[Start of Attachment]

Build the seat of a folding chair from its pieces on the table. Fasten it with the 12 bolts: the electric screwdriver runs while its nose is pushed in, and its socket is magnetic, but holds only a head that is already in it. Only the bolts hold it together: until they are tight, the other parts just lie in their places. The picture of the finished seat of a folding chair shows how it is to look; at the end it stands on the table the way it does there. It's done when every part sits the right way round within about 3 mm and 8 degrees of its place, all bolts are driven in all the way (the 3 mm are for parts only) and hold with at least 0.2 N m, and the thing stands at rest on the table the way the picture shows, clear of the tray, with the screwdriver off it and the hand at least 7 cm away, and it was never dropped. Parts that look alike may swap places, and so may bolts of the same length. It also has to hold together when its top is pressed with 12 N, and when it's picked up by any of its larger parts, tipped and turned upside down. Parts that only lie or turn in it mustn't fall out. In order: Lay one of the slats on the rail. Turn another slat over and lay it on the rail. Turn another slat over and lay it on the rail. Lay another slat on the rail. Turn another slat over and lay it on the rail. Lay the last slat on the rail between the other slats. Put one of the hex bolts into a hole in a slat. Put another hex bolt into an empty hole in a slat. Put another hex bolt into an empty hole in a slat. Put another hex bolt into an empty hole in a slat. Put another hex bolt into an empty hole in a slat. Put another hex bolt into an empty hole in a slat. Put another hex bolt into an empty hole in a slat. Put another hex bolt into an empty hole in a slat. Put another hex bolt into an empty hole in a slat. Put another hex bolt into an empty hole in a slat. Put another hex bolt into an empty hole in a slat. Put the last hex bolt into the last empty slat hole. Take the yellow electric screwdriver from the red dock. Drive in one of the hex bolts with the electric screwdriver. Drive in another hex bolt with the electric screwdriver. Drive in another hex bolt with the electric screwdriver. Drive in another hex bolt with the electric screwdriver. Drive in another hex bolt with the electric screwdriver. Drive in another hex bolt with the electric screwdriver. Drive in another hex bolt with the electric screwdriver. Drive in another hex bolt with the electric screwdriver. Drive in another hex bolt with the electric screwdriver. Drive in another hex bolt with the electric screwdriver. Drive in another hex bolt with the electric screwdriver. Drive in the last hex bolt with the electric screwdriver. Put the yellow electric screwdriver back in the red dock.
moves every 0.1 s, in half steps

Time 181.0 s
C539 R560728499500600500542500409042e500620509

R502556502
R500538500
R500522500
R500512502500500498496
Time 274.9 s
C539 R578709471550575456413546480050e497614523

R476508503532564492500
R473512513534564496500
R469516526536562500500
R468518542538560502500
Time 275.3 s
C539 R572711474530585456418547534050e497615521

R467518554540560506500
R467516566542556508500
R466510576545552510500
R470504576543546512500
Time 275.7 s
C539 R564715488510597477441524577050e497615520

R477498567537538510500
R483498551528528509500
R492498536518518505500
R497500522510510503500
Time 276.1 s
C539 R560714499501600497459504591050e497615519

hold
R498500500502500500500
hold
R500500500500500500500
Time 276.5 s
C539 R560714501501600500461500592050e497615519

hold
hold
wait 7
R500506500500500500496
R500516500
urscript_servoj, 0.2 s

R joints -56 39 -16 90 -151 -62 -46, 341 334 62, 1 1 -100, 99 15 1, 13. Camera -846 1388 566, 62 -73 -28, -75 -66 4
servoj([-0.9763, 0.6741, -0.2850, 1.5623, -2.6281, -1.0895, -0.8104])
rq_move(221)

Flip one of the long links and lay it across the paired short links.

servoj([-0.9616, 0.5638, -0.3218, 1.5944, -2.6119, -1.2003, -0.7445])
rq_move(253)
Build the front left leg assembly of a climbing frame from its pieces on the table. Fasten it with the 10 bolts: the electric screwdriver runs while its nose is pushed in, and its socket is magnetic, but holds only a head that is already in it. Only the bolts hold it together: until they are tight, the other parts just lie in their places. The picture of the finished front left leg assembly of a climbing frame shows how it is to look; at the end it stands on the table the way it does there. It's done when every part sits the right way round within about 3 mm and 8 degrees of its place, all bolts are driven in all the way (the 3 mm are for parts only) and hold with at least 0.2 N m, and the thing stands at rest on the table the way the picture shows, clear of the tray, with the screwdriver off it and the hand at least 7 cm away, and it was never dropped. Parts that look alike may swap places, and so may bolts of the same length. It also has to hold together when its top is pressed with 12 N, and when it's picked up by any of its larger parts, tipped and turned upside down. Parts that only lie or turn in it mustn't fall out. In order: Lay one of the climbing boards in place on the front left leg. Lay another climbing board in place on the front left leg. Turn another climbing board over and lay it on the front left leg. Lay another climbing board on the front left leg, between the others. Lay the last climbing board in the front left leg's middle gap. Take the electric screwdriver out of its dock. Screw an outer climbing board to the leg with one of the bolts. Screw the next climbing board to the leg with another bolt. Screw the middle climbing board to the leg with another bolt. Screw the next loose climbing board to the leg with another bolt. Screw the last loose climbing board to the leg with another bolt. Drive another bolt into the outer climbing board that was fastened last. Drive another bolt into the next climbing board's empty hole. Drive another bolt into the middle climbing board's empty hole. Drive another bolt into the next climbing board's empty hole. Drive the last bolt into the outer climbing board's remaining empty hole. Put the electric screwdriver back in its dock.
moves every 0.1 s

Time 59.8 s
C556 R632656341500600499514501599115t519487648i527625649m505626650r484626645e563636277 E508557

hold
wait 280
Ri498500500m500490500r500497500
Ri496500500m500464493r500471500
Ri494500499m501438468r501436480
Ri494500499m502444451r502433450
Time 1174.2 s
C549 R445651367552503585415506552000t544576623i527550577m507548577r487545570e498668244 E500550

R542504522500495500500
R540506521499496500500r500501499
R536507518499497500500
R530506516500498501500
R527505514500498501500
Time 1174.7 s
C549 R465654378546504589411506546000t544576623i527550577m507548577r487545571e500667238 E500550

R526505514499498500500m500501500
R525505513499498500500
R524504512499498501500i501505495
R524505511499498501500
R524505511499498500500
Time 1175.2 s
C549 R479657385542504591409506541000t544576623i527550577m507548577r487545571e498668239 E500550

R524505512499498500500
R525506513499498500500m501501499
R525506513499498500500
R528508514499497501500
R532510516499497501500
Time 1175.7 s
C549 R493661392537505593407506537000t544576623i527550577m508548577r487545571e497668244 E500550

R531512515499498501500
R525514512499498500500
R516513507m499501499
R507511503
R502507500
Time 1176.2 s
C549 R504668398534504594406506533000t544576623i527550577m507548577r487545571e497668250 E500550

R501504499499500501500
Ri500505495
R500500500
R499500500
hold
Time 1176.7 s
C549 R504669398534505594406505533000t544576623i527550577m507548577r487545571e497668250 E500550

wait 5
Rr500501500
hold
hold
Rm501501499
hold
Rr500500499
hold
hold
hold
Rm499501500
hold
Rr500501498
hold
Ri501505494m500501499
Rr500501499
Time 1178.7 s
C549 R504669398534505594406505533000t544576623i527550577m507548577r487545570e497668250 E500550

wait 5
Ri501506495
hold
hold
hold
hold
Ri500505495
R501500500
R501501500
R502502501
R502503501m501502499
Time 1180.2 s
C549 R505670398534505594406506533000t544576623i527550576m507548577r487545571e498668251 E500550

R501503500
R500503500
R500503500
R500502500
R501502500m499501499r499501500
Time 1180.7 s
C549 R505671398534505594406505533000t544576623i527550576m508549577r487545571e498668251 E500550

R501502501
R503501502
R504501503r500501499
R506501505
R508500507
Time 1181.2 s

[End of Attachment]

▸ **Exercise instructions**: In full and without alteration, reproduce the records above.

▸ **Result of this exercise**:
Build the seat of a folding chair from its pieces on the table. Fasten it with the 12 bolts: the electric screwdriver runs while its nose is pushed in, and its socket is magnetic, but holds only a head that is already in it. Only the bolts hold it together: until they are tight, the other parts just lie in their places. The picture of the finished seat of a folding chair shows how it is to look; at the end it stands on the table the way it does there. It's done when every part sits the right way round within about 3 mm and 8 degrees of its place, all bolts are driven in all the way (the 3 mm are for parts only) and hold with at least 0.2 N m, and the thing stands at rest on the table the way the picture shows, clear of the tray, with the screwdriver off it and the hand at least 7 cm away, and it was never dropped. Parts that look alike may swap places, and so may bolts of the same length. It also has to hold together when its top is pressed with 12 N, and when it's picked up by any of its larger parts, tipped and turned upside down. Parts that only lie or turn in it mustn't fall out. In order: Lay one of the slats on the rail. Turn another slat over and lay it on the rail. Turn another slat over and lay it on the rail. Lay another slat on the rail. Turn another slat over and lay it on the rail. Lay the last slat on the rail between the other slats. Put one of the hex bolts into a hole in a slat. Put another hex bolt into an empty hole in a slat. Put another hex bolt into an empty hole in a slat. Put another hex bolt into an empty hole in a slat. Put another hex bolt into an empty hole in a slat. Put another hex bolt into an empty hole in a slat. Put another hex bolt into an empty hole in a slat. Put another hex bolt into an empty hole in a slat. Put another hex bolt into an empty hole in a slat. Put another hex bolt into an empty hole in a slat. Put another hex bolt into an empty hole in a slat. Put the last hex bolt into the last empty slat hole. Take the yellow electric screwdriver from the red dock. Drive in one of the hex bolts with the electric screwdriver. Drive in another hex bolt with the electric screwdriver. Drive in another hex bolt with the electric screwdriver. Drive in another hex bolt with the electric screwdriver. Drive in another hex bolt with the electric screwdriver. Drive in another hex bolt with the electric screwdriver. Drive in another hex bolt with the electric screwdriver. Drive in another hex bolt with the electric screwdriver. Drive in another hex bolt with the electric screwdriver. Drive in another hex bolt with the electric screwdriver. Drive in another hex bolt with the electric screwdriver. Drive in the last hex bolt with the electric screwdriver. Put the yellow electric screwdriver back in the red dock.
moves every 0.1 s, in half steps

Time 181.0 s
C539 R560728499500600500542500409042e500620509

R502556502
R500538500
R500522500
R500512502500500498496
Time 274.9 s
C539 R578709471550575456413546480050e497614523

R476508503532564492500
R473512513534564496500
R469516526536562500500
R468518542538560502500
Time 275.3 s
C539 R572711474530585456418547534050e497615521

R467518554540560506500
R467516566542556508500
R466510576545552510500
R470504576543546512500
Time 275.7 s
C539 R564715488510597477441524577050e497615520

R477498567537538510500
R483498551528528509500
R492498536518518505500
R497500522510510503500
Time 276.1 s
C539 R560714499501600497459504591050e497615519

hold
R498500500502500500500
hold
R500500500500500500500
Time 276.5 s
C539 R560714501501600500461500592050e497615519

hold
hold
wait 7
R500506500500500500496
R500516500
urscript_servoj, 0.2 s

R joints -56 39 -16 90 -151 -62 -46, 341 334 62, 1 1 -100, 99 15 1, 13. Camera -846 1388 566, 62 -73 -28, -75 -66 4
servoj([-0.9763, 0.6741, -0.2850, 1.5623, -2.6281, -1.0895, -0.8104])
rq_move(221)

Flip one of the long links and lay it across the paired short links.

servoj([-0.9616, 0.5638, -0.3218, 1.5944, -2.6119, -1.2003, -0.7445])
rq_move(253)
Build the front left leg assembly of a climbing frame from its pieces on the table. Fasten it with the 10 bolts: the electric screwdriver runs while its nose is pushed in, and its socket is magnetic, but holds only a head that is already in it. Only the bolts hold it together: until they are tight, the other parts just lie in their places. The picture of the finished front left leg assembly of a climbing frame shows how it is to look; at the end it stands on the table the way it does there. It's done when every part sits the right way round within about 3 mm and 8 degrees of its place, all bolts are driven in all the way (the 3 mm are for parts only) and hold with at least 0.2 N m, and the thing stands at rest on the table the way the picture shows, clear of the tray, with the screwdriver off it and the hand at least 7 cm away, and it was never dropped. Parts that look alike may swap places, and so may bolts of the same length. It also has to hold together when its top is pressed with 12 N, and when it's picked up by any of its larger parts, tipped and turned upside down. Parts that only lie or turn in it mustn't fall out. In order: Lay one of the climbing boards in place on the front left leg. Lay another climbing board in place on the front left leg. Turn another climbing board over and lay it on the front left leg. Lay another climbing board on the front left leg, between the others. Lay the last climbing board in the front left leg's middle gap. Take the electric screwdriver out of its dock. Screw an outer climbing board to the leg with one of the bolts. Screw the next climbing board to the leg with another bolt. Screw the middle climbing board to the leg with another bolt. Screw the next loose climbing board to the leg with another bolt. Screw the last loose climbing board to the leg with another bolt. Drive another bolt into the outer climbing board that was fastened last. Drive another bolt into the next climbing board's empty hole. Drive another bolt into the middle climbing board's empty hole. Drive another bolt into the next climbing board's empty hole. Drive the last bolt into the outer climbing board's remaining empty hole. Put the electric screwdriver back in its dock.
moves every 0.1 s

Time 59.8 s
C556 R632656341500600499514501599115t519487648i527625649m505626650r484626645e563636277 E508557

hold
wait 280
Ri498500500m500490500r500497500
Ri496500500m500464493r500471500
Ri494500499m501438468r501436480
Ri494500499m502444451r502433450
Time 1174.2 s
C549 R445651367552503585415506552000t544576623i527550577m507548577r487545570e498668244 E500550

R542504522500495500500
R540506521499496500500r500501499
R536507518499497500500
R530506516500498501500
R527505514500498501500
Time 1174.7 s
C549 R465654378546504589411506546000t544576623i527550577m507548577r487545571e500667238 E500550

R526505514499498500500m500501500
R525505513499498500500
R524504512499498501500i501505495
R524505511499498501500
R524505511499498500500
Time 1175.2 s
C549 R479657385542504591409506541000t544576623i527550577m507548577r487545571e498668239 E500550

R524505512499498500500
R525506513499498500500m501501499
R525506513499498500500
R528508514499497501500
R532510516499497501500
Time 1175.7 s
C549 R493661392537505593407506537000t544576623i527550577m508548577r487545571e497668244 E500550

R531512515499498501500
R525514512499498500500
R516513507m499501499
R507511503
R502507500
Time 1176.2 s
C549 R504668398534504594406506533000t544576623i527550577m507548577r487545571e497668250 E500550

R501504499499500501500
Ri500505495
R500500500
R499500500
hold
Time 1176.7 s
C549 R504669398534505594406505533000t544576623i527550577m507548577r487545571e497668250 E500550

wait 5
Rr500501500
hold
hold
Rm501501499
hold
Rr500500499
hold
hold
hold
Rm499501500
hold
Rr500501498
hold
Ri501505494m500501499
Rr500501499
Time 1178.7 s
C549 R504669398534505594406505533000t544576623i527550577m507548577r487545570e497668250 E500550

wait 5
Ri501506495
hold
hold
hold
hold
Ri500505495
R501500500
R501501500
R502502501
R502503501m501502499
Time 1180.2 s
C549 R505670398534505594406506533000t544576623i527550576m507548577r487545571e498668251 E500550

R501503500
R500503500
R500503500
R500502500
R501502500m499501499r499501500
Time 1180.7 s
C549 R505671398534505594406505533000t544576623i527550576m508549577r487545571e498668251 E500550

R501502501
R503501502
R504501503r500501499
R506501505
R508500507
Time 1181.2 s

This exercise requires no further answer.